Weakly Supervised Object Detection (WSOD) with only image-level annotation has recently attracted wide attention. Many existing methods ignore the inter-image relationship of instances which share similar characteristics while can certainly be determined not to belong to the same category. Therefore, in order to make full use of the weak label, we propose the Negative Prototypes Guided Contrastive learning (NPGC) architecture. Firstly, we define Negative Prototype as the proposal with the highest confidence score misclassified for the category that does not appear in the label. Unlike other methods that only utilize category positive feature, we construct an online updated global feature bank to store both positive prototypes and negative prototypes. Meanwhile, we propose a pseudo label sampling module to mine reliable instances and discard the easily misclassified instances based on the feature similarity with corresponding prototypes in global feature bank. Finally, we follow the contrastive learning paradigm to optimize the proposal's feature representation by attracting same class samples closer and pushing different class samples away in the embedding space. Extensive experiments have been conducted on VOC07, VOC12 datasets, which shows that our proposed method achieves the state-of-the-art performance.

Paper Structure

This paper contains 23 sections, 9 equations, 5 figures, 6 tables.

Figures (5)

  • Figure 1: Illustration for negative prototypes. The green box in each of the three top-right images refers to the ground truth bounding box of the category "Horse", "Dog" and "Sheep", respectively.
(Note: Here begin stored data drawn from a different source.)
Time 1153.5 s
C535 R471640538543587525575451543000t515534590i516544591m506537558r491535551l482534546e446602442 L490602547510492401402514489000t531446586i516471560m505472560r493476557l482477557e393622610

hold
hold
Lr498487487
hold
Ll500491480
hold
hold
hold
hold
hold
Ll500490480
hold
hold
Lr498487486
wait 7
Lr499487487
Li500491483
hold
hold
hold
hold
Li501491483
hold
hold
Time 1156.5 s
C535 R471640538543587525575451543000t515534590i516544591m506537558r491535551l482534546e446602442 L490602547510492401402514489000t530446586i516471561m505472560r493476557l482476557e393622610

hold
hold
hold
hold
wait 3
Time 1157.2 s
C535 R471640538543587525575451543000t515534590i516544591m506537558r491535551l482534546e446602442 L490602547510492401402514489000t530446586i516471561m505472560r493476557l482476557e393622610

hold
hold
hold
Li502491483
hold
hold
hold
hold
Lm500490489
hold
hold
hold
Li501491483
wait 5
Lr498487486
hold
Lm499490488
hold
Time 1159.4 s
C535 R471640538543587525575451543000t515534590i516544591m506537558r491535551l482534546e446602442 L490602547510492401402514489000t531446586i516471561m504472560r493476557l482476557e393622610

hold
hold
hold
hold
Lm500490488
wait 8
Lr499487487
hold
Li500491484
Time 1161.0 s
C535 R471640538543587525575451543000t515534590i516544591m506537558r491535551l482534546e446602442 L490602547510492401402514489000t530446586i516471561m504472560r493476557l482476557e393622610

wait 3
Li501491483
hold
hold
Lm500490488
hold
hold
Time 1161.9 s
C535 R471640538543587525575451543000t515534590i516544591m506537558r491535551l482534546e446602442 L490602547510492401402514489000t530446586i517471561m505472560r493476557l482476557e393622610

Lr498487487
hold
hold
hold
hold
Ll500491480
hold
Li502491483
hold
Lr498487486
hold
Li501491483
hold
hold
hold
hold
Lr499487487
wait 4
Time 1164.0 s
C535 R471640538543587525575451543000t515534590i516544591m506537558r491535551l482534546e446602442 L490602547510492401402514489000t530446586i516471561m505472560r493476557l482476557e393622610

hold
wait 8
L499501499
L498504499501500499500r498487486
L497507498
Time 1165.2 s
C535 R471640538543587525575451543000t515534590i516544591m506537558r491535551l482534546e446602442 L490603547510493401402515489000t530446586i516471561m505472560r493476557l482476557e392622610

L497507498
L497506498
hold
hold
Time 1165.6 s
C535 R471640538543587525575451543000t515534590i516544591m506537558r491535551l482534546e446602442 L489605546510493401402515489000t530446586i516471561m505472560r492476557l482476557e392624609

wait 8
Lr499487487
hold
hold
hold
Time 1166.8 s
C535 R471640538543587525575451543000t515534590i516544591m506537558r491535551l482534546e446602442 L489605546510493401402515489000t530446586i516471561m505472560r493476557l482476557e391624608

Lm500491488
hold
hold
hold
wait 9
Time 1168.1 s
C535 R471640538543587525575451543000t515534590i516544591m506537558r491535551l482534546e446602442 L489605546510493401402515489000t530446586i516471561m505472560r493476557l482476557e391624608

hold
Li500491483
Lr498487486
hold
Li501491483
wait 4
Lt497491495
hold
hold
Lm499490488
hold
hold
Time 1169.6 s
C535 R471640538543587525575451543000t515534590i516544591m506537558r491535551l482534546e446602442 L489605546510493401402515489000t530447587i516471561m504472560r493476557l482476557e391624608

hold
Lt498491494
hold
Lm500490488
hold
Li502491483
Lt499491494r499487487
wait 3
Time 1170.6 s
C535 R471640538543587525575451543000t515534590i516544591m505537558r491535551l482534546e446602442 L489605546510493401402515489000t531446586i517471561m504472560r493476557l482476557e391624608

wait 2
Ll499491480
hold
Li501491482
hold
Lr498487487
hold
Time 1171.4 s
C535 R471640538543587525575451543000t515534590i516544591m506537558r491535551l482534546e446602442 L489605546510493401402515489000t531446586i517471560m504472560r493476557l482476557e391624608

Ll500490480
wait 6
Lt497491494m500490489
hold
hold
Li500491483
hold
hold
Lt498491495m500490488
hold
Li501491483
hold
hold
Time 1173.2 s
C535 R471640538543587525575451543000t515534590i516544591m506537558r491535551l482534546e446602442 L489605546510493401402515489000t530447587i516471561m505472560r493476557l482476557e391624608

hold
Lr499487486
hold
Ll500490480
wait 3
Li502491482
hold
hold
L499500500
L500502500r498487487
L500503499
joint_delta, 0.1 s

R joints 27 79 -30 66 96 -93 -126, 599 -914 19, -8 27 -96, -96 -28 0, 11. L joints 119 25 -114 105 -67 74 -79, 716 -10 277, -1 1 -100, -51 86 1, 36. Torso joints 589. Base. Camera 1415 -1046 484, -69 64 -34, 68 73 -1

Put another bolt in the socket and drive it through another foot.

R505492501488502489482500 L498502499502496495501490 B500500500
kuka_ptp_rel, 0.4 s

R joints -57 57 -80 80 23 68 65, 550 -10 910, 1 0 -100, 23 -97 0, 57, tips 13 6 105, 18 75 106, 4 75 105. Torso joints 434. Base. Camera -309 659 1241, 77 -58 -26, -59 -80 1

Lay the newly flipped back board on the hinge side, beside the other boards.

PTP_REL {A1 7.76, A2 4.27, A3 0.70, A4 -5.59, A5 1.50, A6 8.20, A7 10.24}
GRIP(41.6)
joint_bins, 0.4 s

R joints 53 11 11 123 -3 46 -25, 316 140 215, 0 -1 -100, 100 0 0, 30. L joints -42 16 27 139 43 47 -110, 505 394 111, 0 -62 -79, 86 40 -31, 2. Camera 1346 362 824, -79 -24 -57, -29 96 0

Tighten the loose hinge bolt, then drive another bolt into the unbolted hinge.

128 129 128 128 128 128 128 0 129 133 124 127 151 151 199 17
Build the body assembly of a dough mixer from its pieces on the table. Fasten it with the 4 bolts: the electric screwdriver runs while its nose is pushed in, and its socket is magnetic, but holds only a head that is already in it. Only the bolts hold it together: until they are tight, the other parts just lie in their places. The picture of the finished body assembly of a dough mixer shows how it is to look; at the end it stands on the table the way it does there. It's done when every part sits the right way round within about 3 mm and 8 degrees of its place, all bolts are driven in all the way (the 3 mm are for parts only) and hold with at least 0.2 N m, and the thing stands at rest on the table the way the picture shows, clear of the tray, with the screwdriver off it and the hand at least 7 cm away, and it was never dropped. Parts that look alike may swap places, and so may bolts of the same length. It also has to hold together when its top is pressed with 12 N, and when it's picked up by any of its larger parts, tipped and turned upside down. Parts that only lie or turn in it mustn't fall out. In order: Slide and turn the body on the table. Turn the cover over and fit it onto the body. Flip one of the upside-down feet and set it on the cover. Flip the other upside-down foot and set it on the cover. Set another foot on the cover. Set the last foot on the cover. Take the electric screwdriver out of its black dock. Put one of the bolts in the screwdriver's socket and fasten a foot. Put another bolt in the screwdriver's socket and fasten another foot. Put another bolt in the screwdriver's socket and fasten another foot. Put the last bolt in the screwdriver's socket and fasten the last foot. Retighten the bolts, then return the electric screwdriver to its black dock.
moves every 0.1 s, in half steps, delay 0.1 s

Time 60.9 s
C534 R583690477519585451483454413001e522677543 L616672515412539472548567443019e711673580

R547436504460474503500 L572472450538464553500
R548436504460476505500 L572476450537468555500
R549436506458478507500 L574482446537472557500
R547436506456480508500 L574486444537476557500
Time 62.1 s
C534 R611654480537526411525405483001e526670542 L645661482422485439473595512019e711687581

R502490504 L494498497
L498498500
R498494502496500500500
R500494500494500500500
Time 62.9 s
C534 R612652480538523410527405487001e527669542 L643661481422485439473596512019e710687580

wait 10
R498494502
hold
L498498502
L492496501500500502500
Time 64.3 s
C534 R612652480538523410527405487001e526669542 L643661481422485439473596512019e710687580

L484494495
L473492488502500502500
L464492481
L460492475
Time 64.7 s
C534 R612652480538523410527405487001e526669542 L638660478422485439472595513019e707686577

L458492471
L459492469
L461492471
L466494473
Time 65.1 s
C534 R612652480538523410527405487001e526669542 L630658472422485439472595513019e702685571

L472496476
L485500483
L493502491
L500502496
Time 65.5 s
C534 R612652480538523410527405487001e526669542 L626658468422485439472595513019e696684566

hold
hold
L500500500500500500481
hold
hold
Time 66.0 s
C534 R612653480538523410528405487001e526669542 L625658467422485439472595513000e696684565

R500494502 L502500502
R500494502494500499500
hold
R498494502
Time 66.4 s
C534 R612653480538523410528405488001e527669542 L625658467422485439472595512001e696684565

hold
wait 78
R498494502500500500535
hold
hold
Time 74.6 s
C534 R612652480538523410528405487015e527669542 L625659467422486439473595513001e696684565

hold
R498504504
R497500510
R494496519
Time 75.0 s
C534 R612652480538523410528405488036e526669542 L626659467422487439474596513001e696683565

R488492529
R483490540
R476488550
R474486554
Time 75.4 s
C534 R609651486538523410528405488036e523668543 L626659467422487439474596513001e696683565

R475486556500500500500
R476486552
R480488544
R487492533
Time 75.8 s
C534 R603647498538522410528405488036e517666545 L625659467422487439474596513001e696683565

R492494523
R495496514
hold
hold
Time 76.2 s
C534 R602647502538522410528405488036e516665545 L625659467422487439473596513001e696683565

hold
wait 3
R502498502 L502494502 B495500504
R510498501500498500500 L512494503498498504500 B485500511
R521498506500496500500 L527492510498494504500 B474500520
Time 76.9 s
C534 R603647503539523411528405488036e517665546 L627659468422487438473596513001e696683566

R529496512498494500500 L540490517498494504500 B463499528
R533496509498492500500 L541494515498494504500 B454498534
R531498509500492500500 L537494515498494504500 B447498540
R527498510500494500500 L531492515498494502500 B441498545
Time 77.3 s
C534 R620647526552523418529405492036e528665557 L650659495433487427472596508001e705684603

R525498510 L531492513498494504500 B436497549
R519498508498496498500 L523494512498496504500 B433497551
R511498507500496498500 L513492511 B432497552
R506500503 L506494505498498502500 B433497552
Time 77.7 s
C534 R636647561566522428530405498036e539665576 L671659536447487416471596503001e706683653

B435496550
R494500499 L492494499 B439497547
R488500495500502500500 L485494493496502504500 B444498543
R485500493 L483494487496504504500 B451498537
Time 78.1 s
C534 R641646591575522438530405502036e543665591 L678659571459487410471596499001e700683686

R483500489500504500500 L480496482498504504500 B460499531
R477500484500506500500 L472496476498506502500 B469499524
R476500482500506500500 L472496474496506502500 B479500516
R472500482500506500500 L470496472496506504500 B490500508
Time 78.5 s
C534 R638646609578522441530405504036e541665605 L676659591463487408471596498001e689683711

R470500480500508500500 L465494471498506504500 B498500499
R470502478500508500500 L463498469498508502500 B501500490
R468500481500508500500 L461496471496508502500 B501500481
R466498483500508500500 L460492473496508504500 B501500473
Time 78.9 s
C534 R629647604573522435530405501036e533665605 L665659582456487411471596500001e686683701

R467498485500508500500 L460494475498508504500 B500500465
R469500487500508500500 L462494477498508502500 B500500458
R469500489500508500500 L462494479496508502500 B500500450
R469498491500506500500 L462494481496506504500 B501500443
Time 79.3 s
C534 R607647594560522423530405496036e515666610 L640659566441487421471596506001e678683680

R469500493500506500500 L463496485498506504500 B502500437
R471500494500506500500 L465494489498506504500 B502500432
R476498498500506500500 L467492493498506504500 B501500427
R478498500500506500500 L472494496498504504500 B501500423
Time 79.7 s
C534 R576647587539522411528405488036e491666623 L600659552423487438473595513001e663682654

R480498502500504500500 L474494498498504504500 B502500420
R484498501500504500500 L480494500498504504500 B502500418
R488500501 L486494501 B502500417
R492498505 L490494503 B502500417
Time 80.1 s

The yellow boxes refer to the misclassified proposals for the category "Cow". It is clear that "Cow" does not appear in any of the three images, while there are still proposals mistakenly detected as "Cow". We consider such proposals as negative prototypes for the category "Cow". We then extract the feature representations of these proposals and store them in the negative prototypes bank.
  • Figure 2: Comparison of classic contrastive learning (left) and our contrastive learning (right). We proposed the concept of Negative Prototypes (proposal mis-classified for category which has similar characteristics to current category while can certainly be determined not to belong to) and construct a global feature bank to store both positive prototype and negative prototype.
  • Figure 3: Overall architecture of the proposed method. NPGC consists of four major components: Feature extractor, MIL branch, Contrastive branch, and Online instance refine branch. We constructed a global feature bank to store both positive prototypes and negative prototypes, which utilized contrastive learning to pull close the samples from the positive pair and to push apart the samples from the negative pair. We employ a pseudo label sampling module to mine the missing instances and punish overfitted instances.
  • Figure 4: Qualitative results on VOC 2007 test set. The left columns show the results from OICR whereas the right columns show the results from our method.
  • Figure 5: More detection results on VOC 2007 test set. Boxes in light green represent ground-truth boxes, and boxes in other colors represent the predicted bounding boxes and the confidence scores.